Een beker chocomel (200 gram, 6,0°C) wordt opgewarmd met 14,0 gram waterdamp van 120,0°C.
c) Bereken de eindtemperatuur van de chocomel.
Uitwerking vraag (a)
We verdelen dit proces in drie stappen: het afkoelen van de waterdamp: Q1, het condenseren van de waterdamp tot vloeibaar water: Q2, het afkoelen van het vloeibaar water tot water van 50,0°C: Q3 .
Q1 en Q3 kunnen we berekenen met de bekende formule Q = m * c * ΔT . Let wel op dat je voor Q1 de soortelijke warmte van waterdamp gebruikt, voor Q3 neem je de soortelijke warmte van vloeibaar water.

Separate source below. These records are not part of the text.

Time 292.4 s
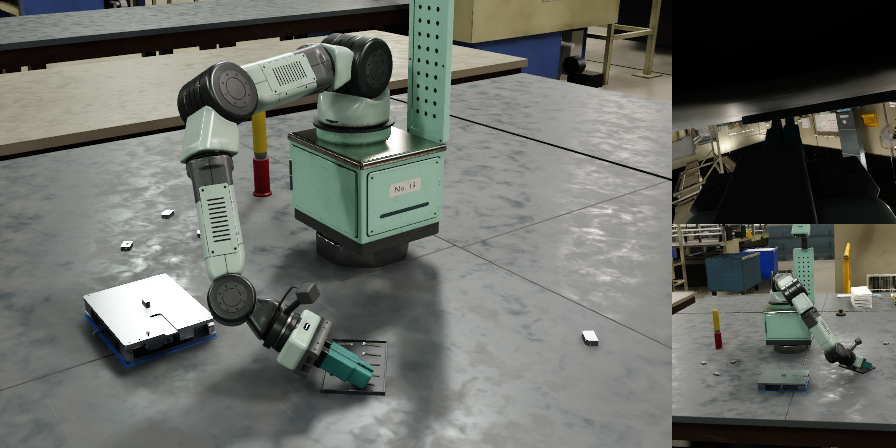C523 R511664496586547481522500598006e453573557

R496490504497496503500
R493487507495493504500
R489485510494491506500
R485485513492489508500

Voor het berekenen van Q2 hebben we de verdampingswarmte van water nodig. Deze vinden we in Binas, tabel 12. Als we dit alles op een rijtje zetten dan vinden we:
Q1 = m * c * ΔT = 1,0 * 2,0 * 20 = 40,0 Joule
Q2 = m * c = 1,0 * 2260 = 2260 Joule
Q3 = m * c * ΔT = 1,0 * 4,2 * 50 = 210 Joule
De totale energie is de som van deze drie: 2510 Joule
Uitwerking vraag (b)
Met 2510 Joule wordt de chocomel 44,0°C verwarmd. Om 1,0 gram chcocomel 1,0°C te verwarmen is 3,9 Joule nodig (we kiezen zoals aangegeven dezelfde waarde als voor melk). De massa van de chocomel berekenen we met de formule: m = Q /( c * ΔT) Hiermee vinden we m = 2510 / (3,9 * 44) = 14,6 g
Uitwerking vraag (c)
Deze vraag is iets lastiger, omdat we nu in beide vergelijkingen een onbekende hebben (de eindtemperatuur van de chocomel). We verdelen deze opgave in twee stappen. Eerst laten we de waterdamp afkoelen en condenseren tot water van 100,0°C. We rekenen dan uit hoeveel warmte het water heeft afgestaan en berekenen daarmee de tussentemperatuur van de chocomel. Vervolgens rekenen we uit wat de temperatuur wordt als het water verder afkoelt.
In vraag a hebben we gezien dat waterdamp van 120,0°C bij afkoelen en condenseren tot vloeibaar water van 100,0°C precies 2300 Joule afstaat. Dat betekent dat 14 gram water in dat geval 32200 Joule afstaat. Hiermee berekenen we de temperatuurstijging van de chocomel:
ΔT = Q / ( m * c) = 32200 / (200 * 3,9) = 41,3°C
Op dat moment hebben we een mengsel van 200 gram chocomel van 47,3°C (de berekende 41,3 °C + de oorspronkelijke 6,0 °C). En er is 14 gram water van 100°C. Dit mengsel bereikt een gezamenlijke eindetemperatuur die we Teind noemen, het water staat warmte af aan de chocomel.
Het water koelt af van 100,0°C tot Teind. De chocomel warmt op van 47,3°C tot Teind.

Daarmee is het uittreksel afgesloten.